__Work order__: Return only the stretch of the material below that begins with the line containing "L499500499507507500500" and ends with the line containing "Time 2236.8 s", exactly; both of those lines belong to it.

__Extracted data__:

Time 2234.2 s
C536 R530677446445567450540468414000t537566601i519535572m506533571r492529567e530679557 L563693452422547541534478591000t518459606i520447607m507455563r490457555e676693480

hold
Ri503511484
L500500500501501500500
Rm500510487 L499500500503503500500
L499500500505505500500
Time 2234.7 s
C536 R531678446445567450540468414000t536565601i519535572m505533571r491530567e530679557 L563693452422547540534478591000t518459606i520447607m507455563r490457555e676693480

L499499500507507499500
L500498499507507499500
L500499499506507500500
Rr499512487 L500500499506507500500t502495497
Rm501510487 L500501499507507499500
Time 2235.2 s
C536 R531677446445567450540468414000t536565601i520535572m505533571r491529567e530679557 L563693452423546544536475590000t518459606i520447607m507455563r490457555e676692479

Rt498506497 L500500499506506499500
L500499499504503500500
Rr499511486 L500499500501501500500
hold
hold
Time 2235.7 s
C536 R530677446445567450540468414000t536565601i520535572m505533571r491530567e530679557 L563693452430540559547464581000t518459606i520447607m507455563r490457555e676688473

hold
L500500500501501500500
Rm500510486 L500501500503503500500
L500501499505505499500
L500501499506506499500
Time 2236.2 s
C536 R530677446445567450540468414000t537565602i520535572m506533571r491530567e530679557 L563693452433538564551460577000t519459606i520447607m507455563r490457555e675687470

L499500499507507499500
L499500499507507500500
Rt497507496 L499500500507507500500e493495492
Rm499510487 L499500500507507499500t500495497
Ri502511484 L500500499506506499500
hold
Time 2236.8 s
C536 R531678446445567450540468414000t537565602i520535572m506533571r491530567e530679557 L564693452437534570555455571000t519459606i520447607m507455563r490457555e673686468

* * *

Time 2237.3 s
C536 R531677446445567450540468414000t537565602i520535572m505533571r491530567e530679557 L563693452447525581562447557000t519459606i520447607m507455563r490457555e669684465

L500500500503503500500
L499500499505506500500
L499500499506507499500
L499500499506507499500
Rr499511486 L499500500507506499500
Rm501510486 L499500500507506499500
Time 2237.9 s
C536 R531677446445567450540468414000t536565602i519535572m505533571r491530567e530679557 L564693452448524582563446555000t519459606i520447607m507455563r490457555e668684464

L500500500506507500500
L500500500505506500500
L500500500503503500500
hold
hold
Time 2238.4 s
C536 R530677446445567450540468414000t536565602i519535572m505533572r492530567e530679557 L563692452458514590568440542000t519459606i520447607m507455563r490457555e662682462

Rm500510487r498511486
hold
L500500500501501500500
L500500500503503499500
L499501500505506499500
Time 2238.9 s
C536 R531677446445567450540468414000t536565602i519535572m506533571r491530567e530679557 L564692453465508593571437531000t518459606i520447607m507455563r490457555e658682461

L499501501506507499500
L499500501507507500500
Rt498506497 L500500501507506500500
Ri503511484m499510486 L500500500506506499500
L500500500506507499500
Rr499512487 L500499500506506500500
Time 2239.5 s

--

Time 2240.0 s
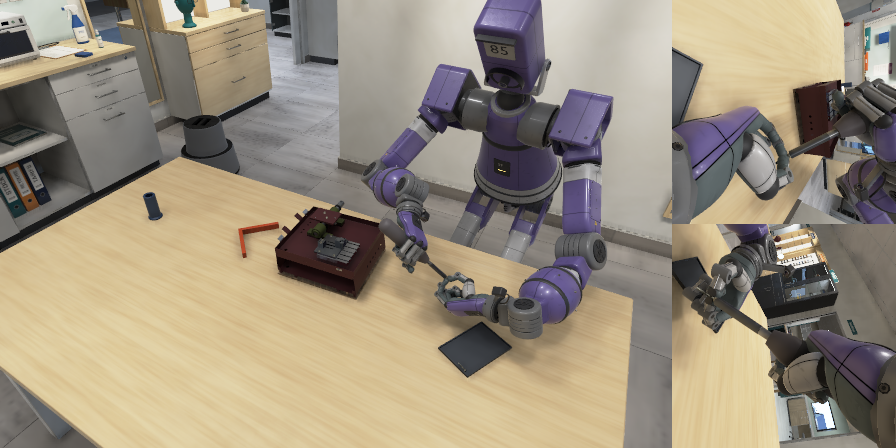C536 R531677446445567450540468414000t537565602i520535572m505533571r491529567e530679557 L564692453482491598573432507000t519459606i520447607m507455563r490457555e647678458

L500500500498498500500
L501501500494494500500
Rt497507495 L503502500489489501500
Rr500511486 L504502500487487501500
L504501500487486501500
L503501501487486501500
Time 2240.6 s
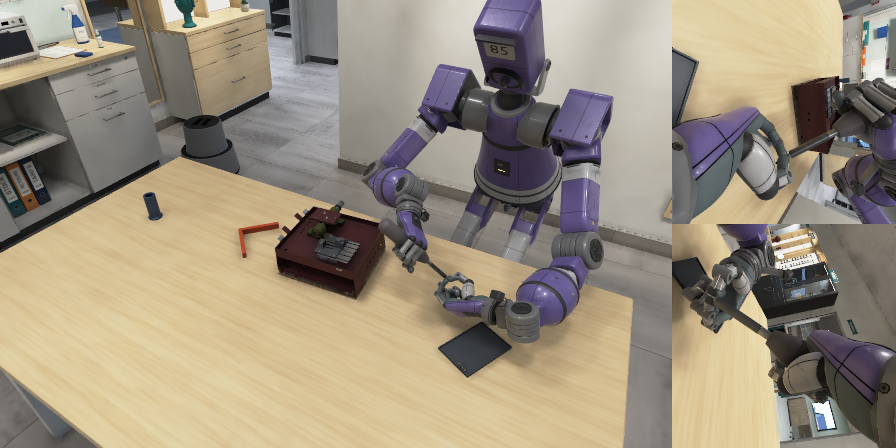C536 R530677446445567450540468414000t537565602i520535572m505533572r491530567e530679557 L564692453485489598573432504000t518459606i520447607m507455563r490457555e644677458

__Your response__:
L499500499507507500500
Rt497507496 L499500500507507500500e493495492
Rm499510487 L499500500507507499500t500495497
Ri502511484 L500500499506506499500
hold
Time 2236.8 s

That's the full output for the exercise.